Anyway, today I want to talk about something that will undoubtedly prevent you from burning fat and building muscle…
Now, I know there are people out there that seem to be totally immune to stress and are blessed with some sort of super power.
You know the ones…
* They build muscle by simply looking at a dumbbell.
* They happily function on 4 hours sleep per night. (Ewww!)
* They have a six pack even though they snack on chocolate and cake.
* They work super long days and yet stay totally zen.

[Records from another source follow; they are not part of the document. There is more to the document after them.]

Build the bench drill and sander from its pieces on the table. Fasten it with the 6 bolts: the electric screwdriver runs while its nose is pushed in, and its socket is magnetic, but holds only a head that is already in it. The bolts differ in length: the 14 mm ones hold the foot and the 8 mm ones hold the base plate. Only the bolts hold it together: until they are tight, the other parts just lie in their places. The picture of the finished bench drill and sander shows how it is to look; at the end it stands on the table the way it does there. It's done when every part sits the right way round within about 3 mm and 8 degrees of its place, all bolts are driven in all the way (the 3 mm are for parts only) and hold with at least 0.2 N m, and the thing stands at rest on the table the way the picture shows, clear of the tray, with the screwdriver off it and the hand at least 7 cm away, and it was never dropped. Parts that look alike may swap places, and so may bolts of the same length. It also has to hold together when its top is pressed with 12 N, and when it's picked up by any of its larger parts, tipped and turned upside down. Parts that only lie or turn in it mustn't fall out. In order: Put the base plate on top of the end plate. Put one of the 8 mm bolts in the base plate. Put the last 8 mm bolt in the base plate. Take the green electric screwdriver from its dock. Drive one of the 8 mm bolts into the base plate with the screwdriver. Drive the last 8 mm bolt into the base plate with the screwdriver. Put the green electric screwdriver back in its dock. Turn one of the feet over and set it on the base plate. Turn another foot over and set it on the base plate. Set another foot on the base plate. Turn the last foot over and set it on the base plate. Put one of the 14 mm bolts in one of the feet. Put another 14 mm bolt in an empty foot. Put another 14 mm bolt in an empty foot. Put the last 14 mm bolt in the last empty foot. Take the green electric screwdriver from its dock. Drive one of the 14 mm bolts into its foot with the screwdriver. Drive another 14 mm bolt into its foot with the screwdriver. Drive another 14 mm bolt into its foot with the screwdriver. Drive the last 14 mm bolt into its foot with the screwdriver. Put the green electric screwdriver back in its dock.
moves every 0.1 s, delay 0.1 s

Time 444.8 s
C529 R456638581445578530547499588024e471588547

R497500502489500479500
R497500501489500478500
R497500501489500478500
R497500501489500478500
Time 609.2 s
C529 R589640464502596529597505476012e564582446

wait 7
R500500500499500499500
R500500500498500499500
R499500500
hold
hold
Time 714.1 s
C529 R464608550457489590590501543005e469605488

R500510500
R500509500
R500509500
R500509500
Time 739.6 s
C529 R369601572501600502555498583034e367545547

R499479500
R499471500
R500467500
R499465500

* They know nothing about proper training structure or planning.
* This is NOT me. It’s probably not you either.
* Have stress prone tendencies – constantly over thinking, indecisiveness, getting in a flap about nothing.
* Have loads of stressors: A hectic job, family, debt, nagging partners, a baby, an annoying mother in law, a dog thats always sick, a horrible boss, a long commute, illness, no time off and no free weekends in the diary for the next 10 weeks.
* Low sleep
* A relentless desire to train hard, despite all of the above
When you put all of the above together, you create an environment that taxes the adrenal system to the point of potential problems.
We therefore need to take into consideration the tips I outline below, in order to make gains and avoid the burnout that comes from letting stress levels get out of hand.
Firstly, please know that ALL stress takes a toll on your system. Not just a physical stress like training. So…
* A stressful home life
* Work worries
* Road rage
* Money worries
* Low calories
* Too much coffee
All call on the adrenals and ask them to work, and to work hard. If you add too many of these stressors to the mix your body starts to breakdown and some of the symptoms of adrenal fatigue start to show up. These symptoms may include:
* Fatigue in the morning
* Feeling wired at night despite being shattered all day
* Low energy
* Brain fog
* Low recovery rate
* Sugar cravings
If you experience some or many of these, chances are your stress load is too high.
So what this mean for you?
An over abundance of stressors in your life can (and will) contribute to problems along your hormonal axis. By this I’m talking about stress hormones, sex hormones, thyroid hormones etc…
As we’ve discussed before, these hormones play a critical role in your athletic performance as well as your day to day well-being.
So, if the stressors in your life continue, then over time you wind up with poor health, poor body composition, mood swings, energy issues and a general decrease in the quality of your life.
Now remember. Different people have different levels of stress tolerance. Depending on where you are on this scale depends how much more care you have to take in managing your stress load.
One important thing to remember for everyone however, is: The harder you train, the harder you need to chill.
Try and incorporate some of these stress deducting activities into your life:
* Deep breathing techniques
* Listening to mellow music
* Getting outside
* Seeing friends
* Getting 7-8 hours sleep per night
* Not watching the news
* Not comparing yourself to people you see on social media
* Supplementing with the highest quality vitamins, minerals and fish oil
* Black out blinds in your bedroom
* Going to bed at the same time and walking up at the same time each day
Get on top of your stress levels to improve your results in the gym.